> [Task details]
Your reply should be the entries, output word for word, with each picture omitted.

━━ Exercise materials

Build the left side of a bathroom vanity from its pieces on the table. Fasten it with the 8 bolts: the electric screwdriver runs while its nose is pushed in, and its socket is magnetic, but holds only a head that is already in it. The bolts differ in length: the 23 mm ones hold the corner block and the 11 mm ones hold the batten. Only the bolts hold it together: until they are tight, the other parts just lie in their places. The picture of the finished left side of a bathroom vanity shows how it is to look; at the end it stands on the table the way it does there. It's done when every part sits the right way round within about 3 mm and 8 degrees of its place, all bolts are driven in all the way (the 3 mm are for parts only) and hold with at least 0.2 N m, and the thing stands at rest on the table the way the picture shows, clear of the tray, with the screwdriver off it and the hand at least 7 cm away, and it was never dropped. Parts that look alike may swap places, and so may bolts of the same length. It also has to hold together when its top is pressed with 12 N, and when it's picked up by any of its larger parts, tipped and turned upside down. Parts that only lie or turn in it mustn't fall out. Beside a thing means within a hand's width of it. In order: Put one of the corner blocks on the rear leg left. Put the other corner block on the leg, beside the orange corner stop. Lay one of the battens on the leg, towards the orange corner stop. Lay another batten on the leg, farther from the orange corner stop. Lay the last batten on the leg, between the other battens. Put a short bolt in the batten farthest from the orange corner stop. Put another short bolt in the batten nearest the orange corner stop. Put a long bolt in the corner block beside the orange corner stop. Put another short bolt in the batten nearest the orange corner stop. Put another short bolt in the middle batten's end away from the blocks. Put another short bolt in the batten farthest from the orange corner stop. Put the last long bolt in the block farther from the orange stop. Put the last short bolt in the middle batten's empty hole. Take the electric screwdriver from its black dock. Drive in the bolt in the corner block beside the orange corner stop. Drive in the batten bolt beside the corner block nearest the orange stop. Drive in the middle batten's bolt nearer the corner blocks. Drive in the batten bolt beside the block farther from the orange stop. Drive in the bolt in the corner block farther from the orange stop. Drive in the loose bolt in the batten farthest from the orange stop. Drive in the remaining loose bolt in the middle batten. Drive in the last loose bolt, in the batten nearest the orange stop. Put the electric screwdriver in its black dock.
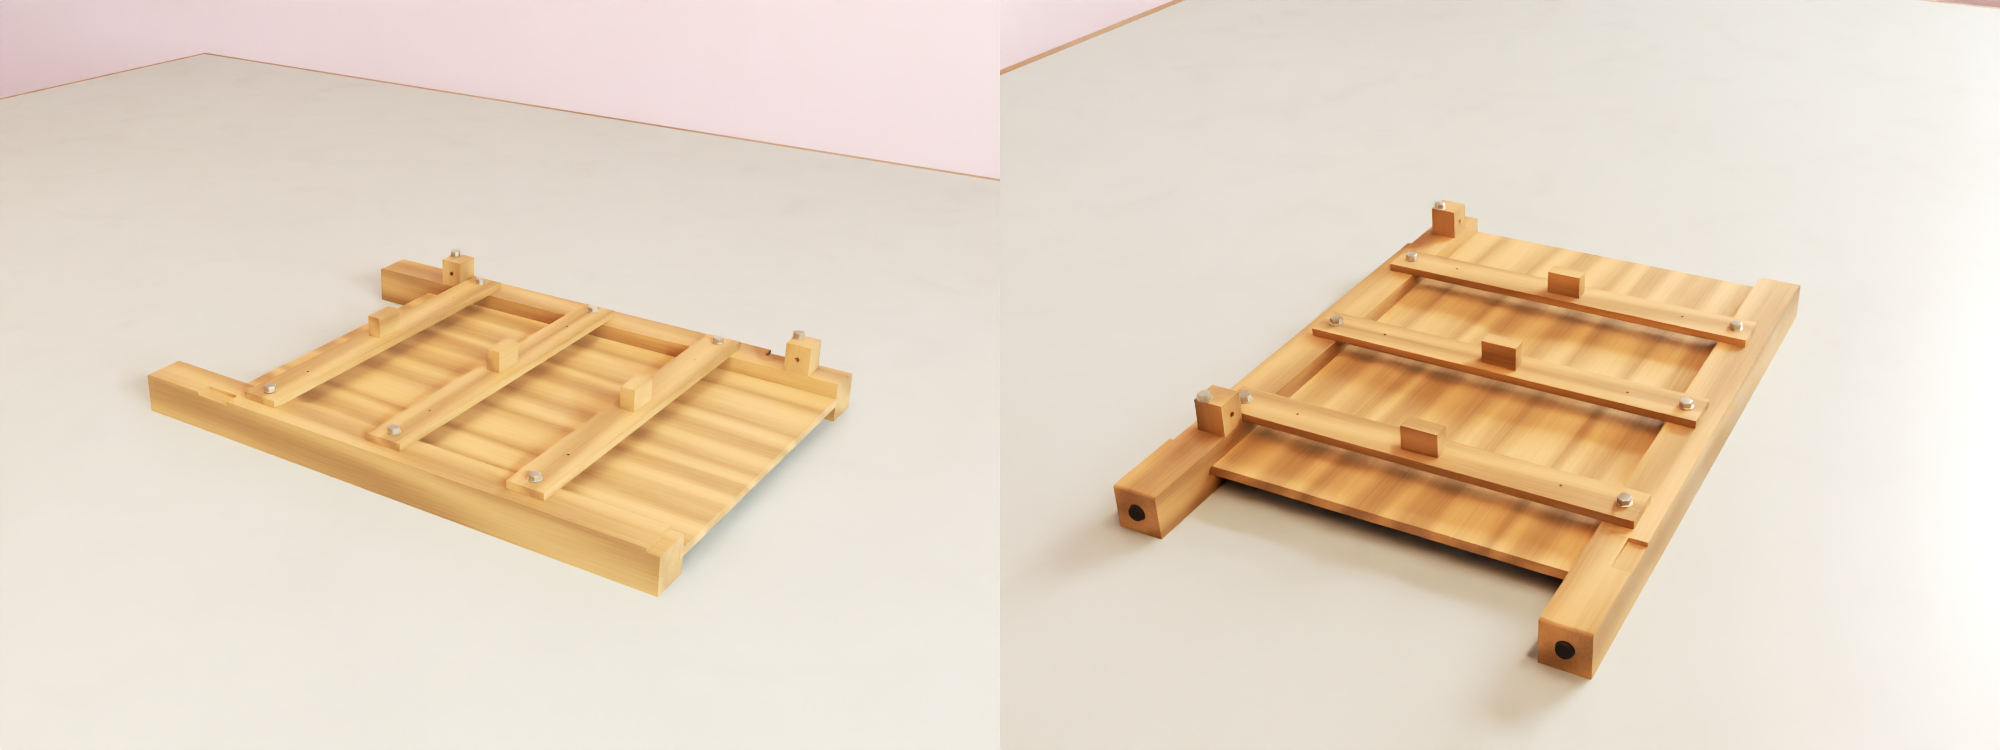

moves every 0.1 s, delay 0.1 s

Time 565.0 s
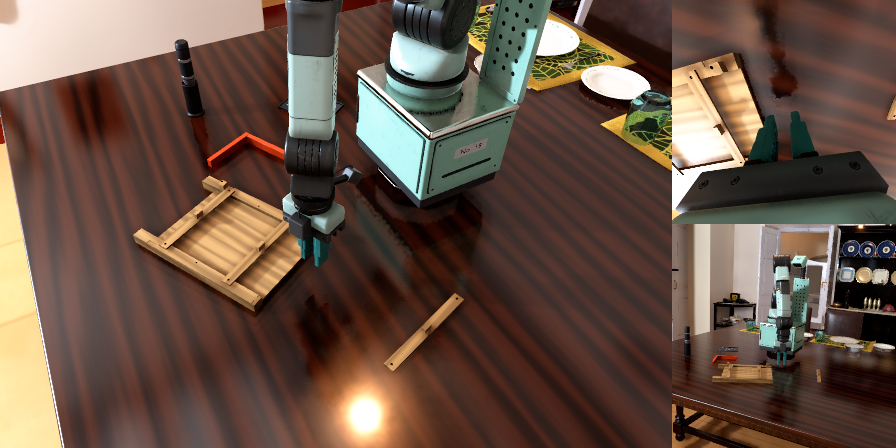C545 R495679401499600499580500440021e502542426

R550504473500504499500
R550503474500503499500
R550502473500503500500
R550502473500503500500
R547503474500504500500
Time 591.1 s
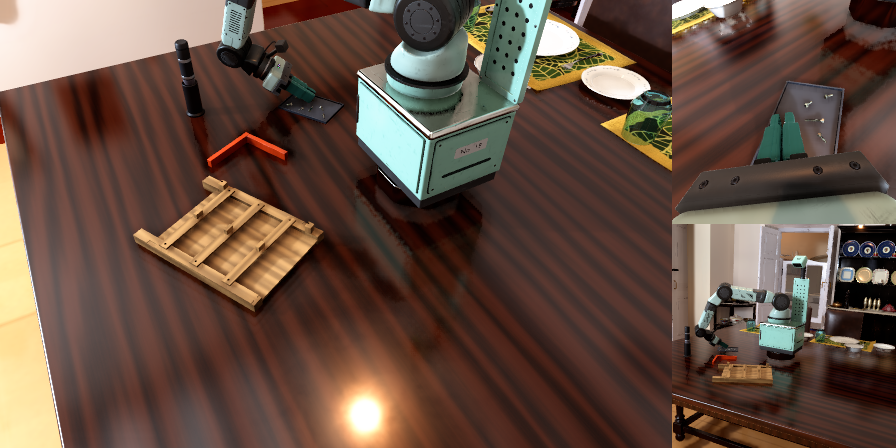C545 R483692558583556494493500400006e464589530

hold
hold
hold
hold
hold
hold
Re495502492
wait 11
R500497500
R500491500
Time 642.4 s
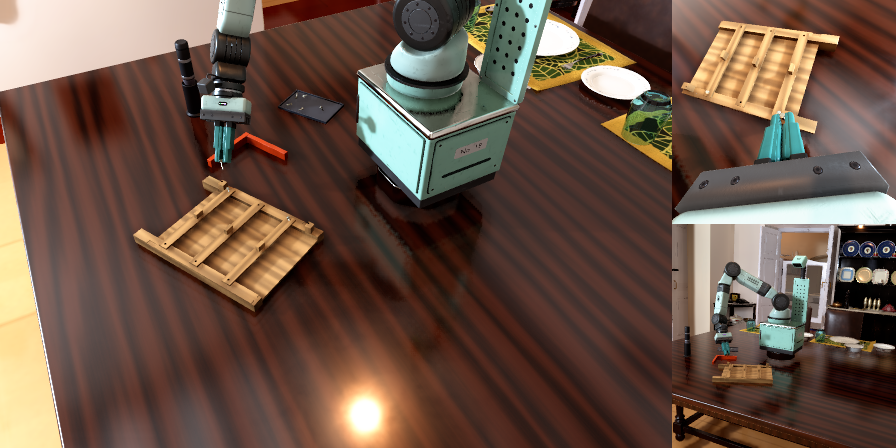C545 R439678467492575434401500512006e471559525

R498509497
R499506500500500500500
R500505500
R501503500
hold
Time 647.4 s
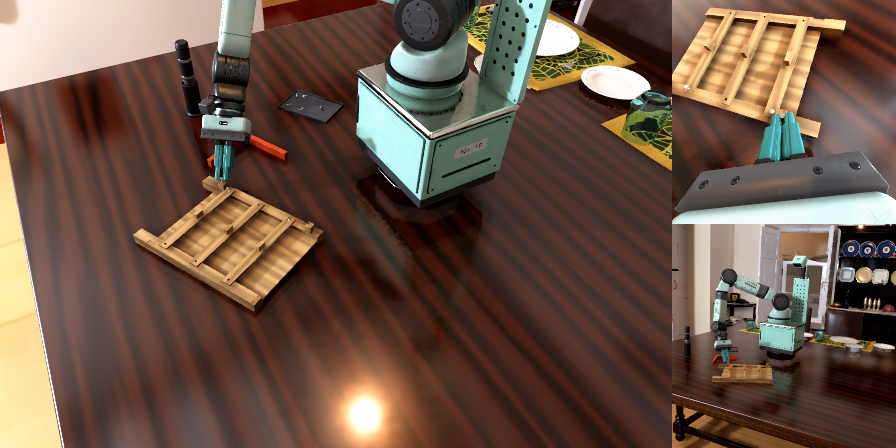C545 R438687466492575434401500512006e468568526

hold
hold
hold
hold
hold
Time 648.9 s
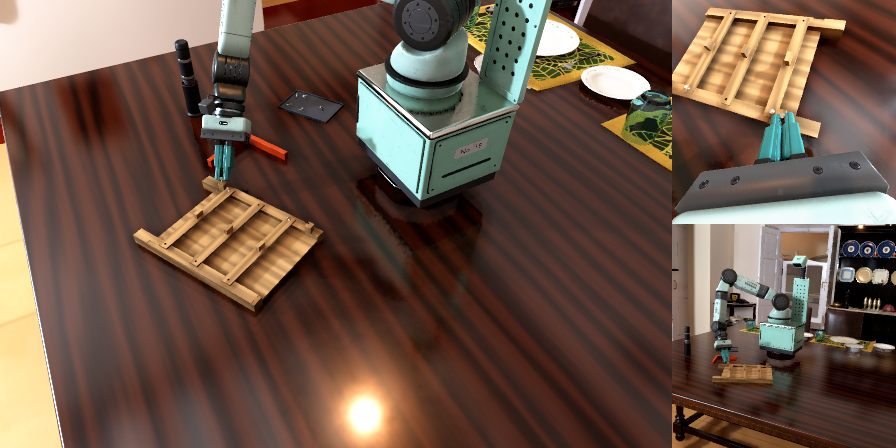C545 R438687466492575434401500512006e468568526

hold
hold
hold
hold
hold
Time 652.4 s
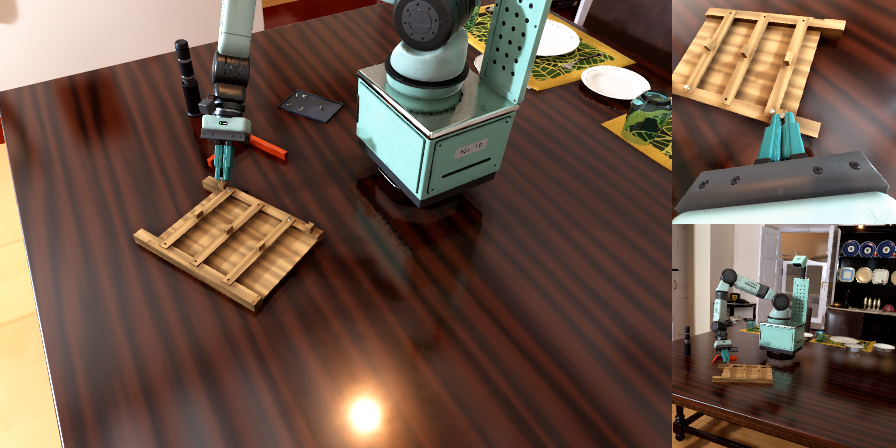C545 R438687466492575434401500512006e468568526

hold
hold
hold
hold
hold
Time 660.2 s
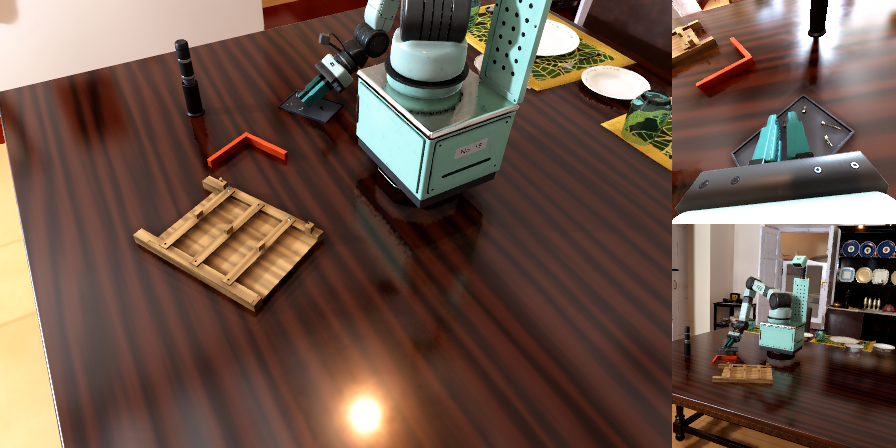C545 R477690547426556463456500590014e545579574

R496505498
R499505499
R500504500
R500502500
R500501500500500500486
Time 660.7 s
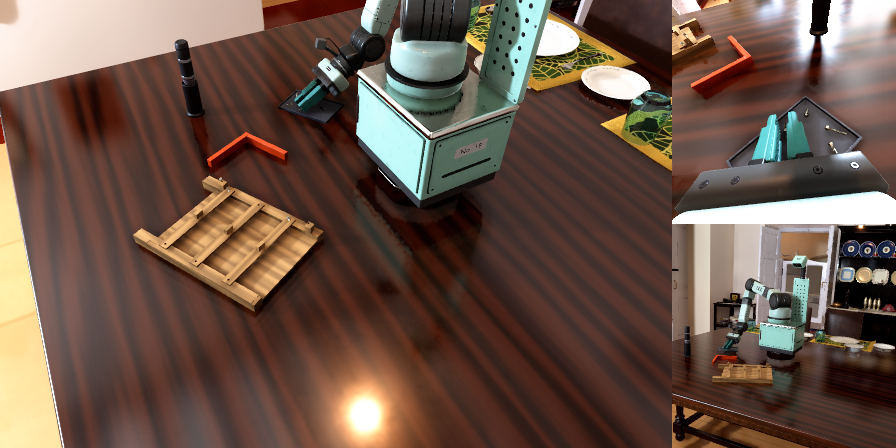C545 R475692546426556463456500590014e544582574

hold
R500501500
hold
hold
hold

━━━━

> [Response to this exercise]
Build the left side of a bathroom vanity from its pieces on the table. Fasten it with the 8 bolts: the electric screwdriver runs while its nose is pushed in, and its socket is magnetic, but holds only a head that is already in it. The bolts differ in length: the 23 mm ones hold the corner block and the 11 mm ones hold the batten. Only the bolts hold it together: until they are tight, the other parts just lie in their places. The picture of the finished left side of a bathroom vanity shows how it is to look; at the end it stands on the table the way it does there. It's done when every part sits the right way round within about 3 mm and 8 degrees of its place, all bolts are driven in all the way (the 3 mm are for parts only) and hold with at least 0.2 N m, and the thing stands at rest on the table the way the picture shows, clear of the tray, with the screwdriver off it and the hand at least 7 cm away, and it was never dropped. Parts that look alike may swap places, and so may bolts of the same length. It also has to hold together when its top is pressed with 12 N, and when it's picked up by any of its larger parts, tipped and turned upside down. Parts that only lie or turn in it mustn't fall out. Beside a thing means within a hand's width of it. In order: Put one of the corner blocks on the rear leg left. Put the other corner block on the leg, beside the orange corner stop. Lay one of the battens on the leg, towards the orange corner stop. Lay another batten on the leg, farther from the orange corner stop. Lay the last batten on the leg, between the other battens. Put a short bolt in the batten farthest from the orange corner stop. Put another short bolt in the batten nearest the orange corner stop. Put a long bolt in the corner block beside the orange corner stop. Put another short bolt in the batten nearest the orange corner stop. Put another short bolt in the middle batten's end away from the blocks. Put another short bolt in the batten farthest from the orange corner stop. Put the last long bolt in the block farther from the orange stop. Put the last short bolt in the middle batten's empty hole. Take the electric screwdriver from its black dock. Drive in the bolt in the corner block beside the orange corner stop. Drive in the batten bolt beside the corner block nearest the orange stop. Drive in the middle batten's bolt nearer the corner blocks. Drive in the batten bolt beside the block farther from the orange stop. Drive in the bolt in the corner block farther from the orange stop. Drive in the loose bolt in the batten farthest from the orange stop. Drive in the remaining loose bolt in the middle batten. Drive in the last loose bolt, in the batten nearest the orange stop. Put the electric screwdriver in its black dock.

moves every 0.1 s, delay 0.1 s

Time 565.0 s
C545 R495679401499600499580500440021e502542426

R550504473500504499500
R550503474500503499500
R550502473500503500500
R550502473500503500500
R547503474500504500500
Time 591.1 s
C545 R483692558583556494493500400006e464589530

hold
hold
hold
hold
hold
hold
Re495502492
wait 11
R500497500
R500491500
Time 642.4 s
C545 R439678467492575434401500512006e471559525

R498509497
R499506500500500500500
R500505500
R501503500
hold
Time 647.4 s
C545 R438687466492575434401500512006e468568526

hold
hold
hold
hold
hold
Time 648.9 s
C545 R438687466492575434401500512006e468568526

hold
hold
hold
hold
hold
Time 652.4 s
C545 R438687466492575434401500512006e468568526

hold
hold
hold
hold
hold
Time 660.2 s
C545 R477690547426556463456500590014e545579574

R496505498
R499505499
R500504500
R500502500
R500501500500500500486
Time 660.7 s
C545 R475692546426556463456500590014e544582574

hold
R500501500
hold
hold
hold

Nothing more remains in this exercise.